Then, the program would need to add them to the PDF file, one glyph at a time.

You could do without the conversion table if you wanted to post a stock message to a PDF file.  If you don’t need to change the message, you can simply hard code the glyph characters into the program, as appears in the AddGlyphs sample program in APDFL.

Adding a watermark to PDF file

Your firm distributes PDF files to your customers in the form of monthly financial statements.  One of the pages for this financial statement is a page from your outside auditor, verifying that the information that you provide on these reports has been audited and verified by an objective third party.  You add this auditor’s page to the back of each quarterly statement; the auditor’s statement varies depending on the financial product offered, and you have 18 different product lines, so 18 different PDF files once a month from your auditor, to be added to each customer statement.

The auditor, of course, is a separate company that provides the monthly report on its own letterhead and using its own format.  But you want to include your company logo on this statement in the upper left corner.  And you want to automate this process.  You want to be able to:

  1. Generate the PDF files for your 1400 customers and sort them by product line into a set of server directories, sorted in order by account number
  2. Accept the 18 different auditor statements each month and store them in a server directory
  3. Apply the watermark to each of these 18 PDF files automatically
  4. Copy the 18 auditor statements to the appropriate server directories where the customer statements are stored for each product
  5. Add the auditor statement page for each product to the end of every other PDF file in the directory, and save those files
  6. Delete the auditor statement

Then, you can send the PDF files out as email attachments, or print and mail them by US Mail.

To do this you can consider the APDFL Watermark sample program, to apply a graphic to a PDF file.

The Watermark sample program prompts a user to enter the name of the PDF file to apply the watermark, and then the name of the file holding the watermark graphic.

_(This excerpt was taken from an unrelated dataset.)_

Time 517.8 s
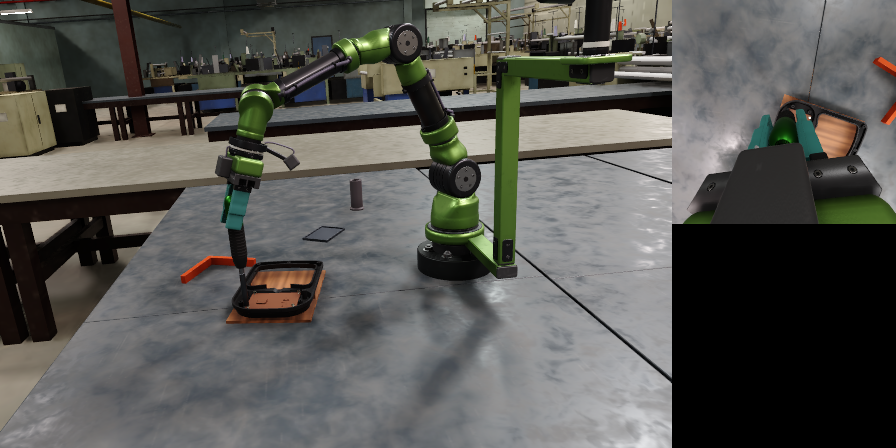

The program defines the size and placement of the watermark:

WatermarkParams watermarkParams = new WatermarkParams();
watermarkParams.Opacity = 0.8f;
watermarkParams.Rotation = 45.3f;
watermarkParams.Scale = 0.5f;

It defines the pages where the watermark will appear, in this case, every other page:

watermarkParams.TargetRange.PageSpec = PageSpec.EvenPagesOnly;

The code is similar in Java:

WatermarkParams watermarkParams = new WatermarkParams();
watermarkParams.setOpacity(0.8f);
watermarkParams.setRotation(45.3f);
watermarkParams.setScale(0.5f);

watermarkParams.getTargetRange().setPageSpec(PageSpec.EVEN_PAGES_ONLY);

The program then defines the page where a different watermark will appear, on odd pages:

doc.Watermark(watermarkDoc.GetPage(0), watermarkParams);

watermarkParams.TargetRange.PageSpec = PageSpec.OddPagesOnly;

For this watermark, the program uses text rather than a graphic, with the text hard-coded into the program itself, “Multilinewatermark.”  The program defines the color for the text, the font, the point size, and the text alignment:

WatermarkTextParams watermarkTextParams = new WatermarkTextParams();
Color color = new Color(109.0f/255.0f, 15.0f/255.0f, 161.0f/255.0f);
watermarkTextParams.Color = color;

watermarkTextParams.Text = "MultilinenWatermark";

Datalogics.PDFL.Font f = new Datalogics.PDFL.Font("Courier", FontCreateFlags.Embedded | FontCreateFlags.Subset);
watermarkTextParams.Font = f;
watermarkTextParams.TextAlign = HorizontalAlignment.Center;

doc.Watermark(watermarkTextParams, watermarkParams);

doc.EmbedFonts();

You might decide to use text rather than a graphic image as your watermark.  The sample program provides both options.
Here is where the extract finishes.